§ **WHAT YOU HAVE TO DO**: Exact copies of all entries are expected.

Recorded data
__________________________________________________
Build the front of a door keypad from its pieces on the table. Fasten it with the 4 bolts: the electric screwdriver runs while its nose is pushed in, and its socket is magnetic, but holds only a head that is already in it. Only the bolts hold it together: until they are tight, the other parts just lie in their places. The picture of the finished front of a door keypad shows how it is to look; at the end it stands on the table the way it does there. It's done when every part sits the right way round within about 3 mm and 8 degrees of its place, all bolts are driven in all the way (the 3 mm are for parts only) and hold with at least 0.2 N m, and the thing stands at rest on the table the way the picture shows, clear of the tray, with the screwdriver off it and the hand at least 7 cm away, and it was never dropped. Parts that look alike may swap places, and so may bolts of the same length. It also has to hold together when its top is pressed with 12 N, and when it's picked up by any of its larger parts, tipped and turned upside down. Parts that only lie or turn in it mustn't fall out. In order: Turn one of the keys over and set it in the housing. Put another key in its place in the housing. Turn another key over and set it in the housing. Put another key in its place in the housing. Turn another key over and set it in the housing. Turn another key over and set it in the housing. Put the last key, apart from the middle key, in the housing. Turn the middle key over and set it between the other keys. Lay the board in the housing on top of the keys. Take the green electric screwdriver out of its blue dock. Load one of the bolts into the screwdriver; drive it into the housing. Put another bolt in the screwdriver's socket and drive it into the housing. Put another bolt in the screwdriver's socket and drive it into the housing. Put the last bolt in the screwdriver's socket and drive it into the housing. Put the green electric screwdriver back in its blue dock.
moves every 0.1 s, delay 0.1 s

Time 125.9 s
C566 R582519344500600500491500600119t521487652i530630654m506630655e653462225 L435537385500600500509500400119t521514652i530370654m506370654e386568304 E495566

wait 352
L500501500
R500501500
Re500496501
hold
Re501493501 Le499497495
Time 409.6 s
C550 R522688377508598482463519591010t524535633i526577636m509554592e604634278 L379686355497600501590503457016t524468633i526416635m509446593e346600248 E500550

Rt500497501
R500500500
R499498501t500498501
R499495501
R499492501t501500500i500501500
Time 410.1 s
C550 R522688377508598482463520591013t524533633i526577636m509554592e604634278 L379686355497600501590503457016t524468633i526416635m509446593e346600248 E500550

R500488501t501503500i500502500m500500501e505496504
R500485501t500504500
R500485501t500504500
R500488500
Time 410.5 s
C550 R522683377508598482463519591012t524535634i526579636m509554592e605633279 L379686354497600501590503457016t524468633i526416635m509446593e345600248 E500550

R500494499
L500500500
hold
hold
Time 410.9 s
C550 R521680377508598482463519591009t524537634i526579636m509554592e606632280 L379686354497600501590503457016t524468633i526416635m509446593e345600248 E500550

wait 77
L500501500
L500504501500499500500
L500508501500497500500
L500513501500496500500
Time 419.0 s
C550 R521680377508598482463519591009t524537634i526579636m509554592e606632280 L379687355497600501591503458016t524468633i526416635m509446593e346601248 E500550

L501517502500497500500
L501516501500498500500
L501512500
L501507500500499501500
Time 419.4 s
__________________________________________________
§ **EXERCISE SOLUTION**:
Build the front of a door keypad from its pieces on the table. Fasten it with the 4 bolts: the electric screwdriver runs while its nose is pushed in, and its socket is magnetic, but holds only a head that is already in it. Only the bolts hold it together: until they are tight, the other parts just lie in their places. The picture of the finished front of a door keypad shows how it is to look; at the end it stands on the table the way it does there. It's done when every part sits the right way round within about 3 mm and 8 degrees of its place, all bolts are driven in all the way (the 3 mm are for parts only) and hold with at least 0.2 N m, and the thing stands at rest on the table the way the picture shows, clear of the tray, with the screwdriver off it and the hand at least 7 cm away, and it was never dropped. Parts that look alike may swap places, and so may bolts of the same length. It also has to hold together when its top is pressed with 12 N, and when it's picked up by any of its larger parts, tipped and turned upside down. Parts that only lie or turn in it mustn't fall out. In order: Turn one of the keys over and set it in the housing. Put another key in its place in the housing. Turn another key over and set it in the housing. Put another key in its place in the housing. Turn another key over and set it in the housing. Turn another key over and set it in the housing. Put the last key, apart from the middle key, in the housing. Turn the middle key over and set it between the other keys. Lay the board in the housing on top of the keys. Take the green electric screwdriver out of its blue dock. Load one of the bolts into the screwdriver; drive it into the housing. Put another bolt in the screwdriver's socket and drive it into the housing. Put another bolt in the screwdriver's socket and drive it into the housing. Put the last bolt in the screwdriver's socket and drive it into the housing. Put the green electric screwdriver back in its blue dock.
moves every 0.1 s, delay 0.1 s

Time 125.9 s
C566 R582519344500600500491500600119t521487652i530630654m506630655e653462225 L435537385500600500509500400119t521514652i530370654m506370654e386568304 E495566

wait 352
L500501500
R500501500
Re500496501
hold
Re501493501 Le499497495
Time 409.6 s
C550 R522688377508598482463519591010t524535633i526577636m509554592e604634278 L379686355497600501590503457016t524468633i526416635m509446593e346600248 E500550

Rt500497501
R500500500
R499498501t500498501
R499495501
R499492501t501500500i500501500
Time 410.1 s
C550 R522688377508598482463520591013t524533633i526577636m509554592e604634278 L379686355497600501590503457016t524468633i526416635m509446593e346600248 E500550

R500488501t501503500i500502500m500500501e505496504
R500485501t500504500
R500485501t500504500
R500488500
Time 410.5 s
C550 R522683377508598482463519591012t524535634i526579636m509554592e605633279 L379686354497600501590503457016t524468633i526416635m509446593e345600248 E500550

R500494499
L500500500
hold
hold
Time 410.9 s
C550 R521680377508598482463519591009t524537634i526579636m509554592e606632280 L379686354497600501590503457016t524468633i526416635m509446593e345600248 E500550

wait 77
L500501500
L500504501500499500500
L500508501500497500500
L500513501500496500500
Time 419.0 s
C550 R521680377508598482463519591009t524537634i526579636m509554592e606632280 L379687355497600501591503458016t524468633i526416635m509446593e346601248 E500550

L501517502500497500500
L501516501500498500500
L501512500
L501507500500499501500
Time 419.4 s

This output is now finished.